Every year, with apologies to the radio station JJJ, the Australian Tax Office releases it’s own version of it’s ‘Hottest 100.’ Well, not really. What the ATO actually does is ask us to imagine that there are only 100 taxpayers in Australia – and then gives us a profile of what that 100 people look like, according to their tax returns. For tax types, this is lots of fun. For the rest of us, it is an easy way to think about percentages and to put our own taxpaying efforts in perspective.
Because tax returns are lodged after the financial year ends, and because lots of people lodge them late, the latest ATO figures actually date from the 2019 financial year. 2019 was pre-covid, so it can be hard to remember those good old days. But things have not changed that much since then.

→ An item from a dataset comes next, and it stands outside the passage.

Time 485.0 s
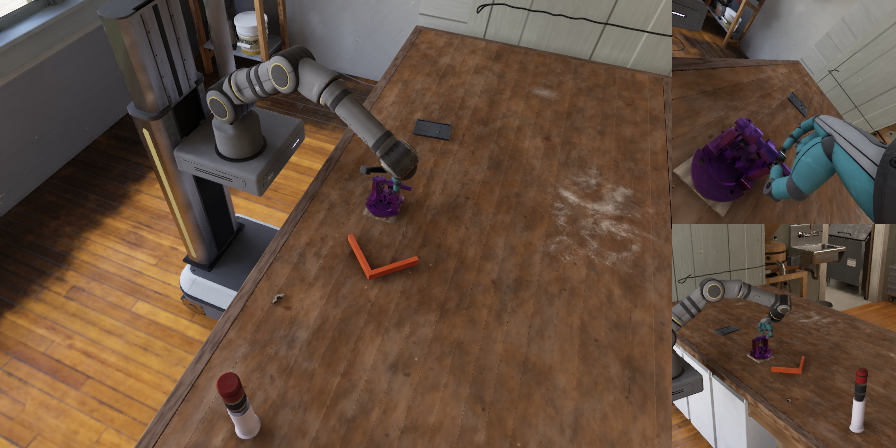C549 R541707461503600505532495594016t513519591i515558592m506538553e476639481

51 of the 100 taxpayers in 2019 were male. The largest number of tax returns came from NSW, with 31. The smallest number came from the Northern Territory, which had just the 1 taxpayer. We compared the numbers of taxpayers in each state to the population distribution within Australia, and there were no real surprises. No state or territory seems to be harbouring tax dodgers: each state has about the same proportion of taxpayers as it does people. On a state by state basis, here is how the 100 taxpayers are divided:
- 31 from New South Wales
- 26 from Victoria
- 20 from Queensland
- 11 from Western Australia
- 7 from South Australia
- 2 from Tasmania
- 2 from the Australian Capital Territory
- 1 from the Northern Territory
- 1 from overseas or an unknown address.
As you might expect, taxpayers do not pay equal amounts of tax. In fact, the ‘top’ 3% of taxpayers paid 29% of all income tax for the year. The next 6% paid a further 19% of tax, meaning that almost half of all income tax was paid by just 9% of taxpayers. The ‘bottom’ 25% of people who lodged tax returns did not pay tax at all. Of course, this actually makes quite good sense, given that we have a progressive income tax system in which people pay a higher rate of tax as their income rises.

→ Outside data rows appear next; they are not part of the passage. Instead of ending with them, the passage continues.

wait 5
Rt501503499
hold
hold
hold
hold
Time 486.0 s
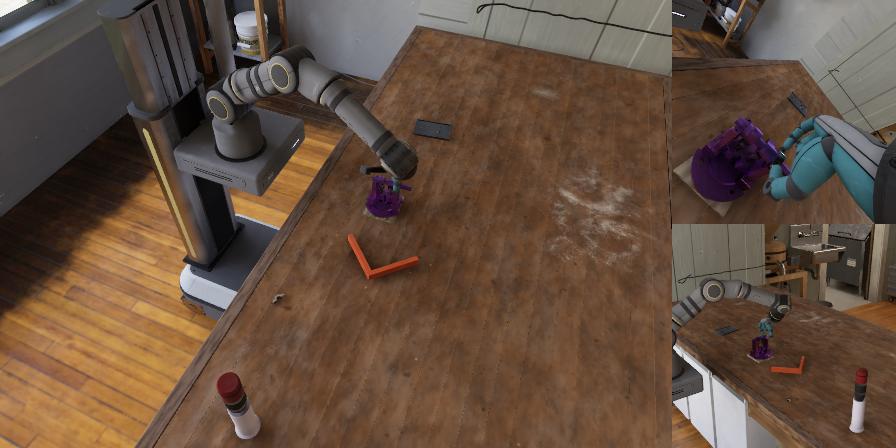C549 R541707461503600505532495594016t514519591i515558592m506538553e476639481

Perhaps surprisingly, 15 of the 100 taxpayers reported rental income. Of these, 60% reported a loss on their rented-out investment, indicating the extent to which negative gearing impacts on the Australian tax system. That figure probably contributes to the fact that a whopping 80 of the 100 taxpayers received a tax refund after lodging their return. Interestingly, if you look at this from the point of view of taxpayers, this also means that 80% of taxpayers basically lent the Government at least some money (for zero interest!) during the 2019 tax year.
Only 7% of people ended up owing the ATO more tax after they lodged the return. The ATO is very good at getting its money early.
The largest number of taxpayers came from what ‘Generation Y.’ Born between 1980 and 1995 (and thus aged around 23-38 during 2018/2019), 35% of taxpayers came from this group. The next largest was ‘Generation X’ (born 1963-1979), with 31%.
10 of the 100 taxpayers operated their own business to earn at least some of their income. Encouragingly, 80% of these businesses made a profit. And finally, Australians still seem to be a generous bunch: 29% of us claimed a deduction for a charitable donation during 2018/2019.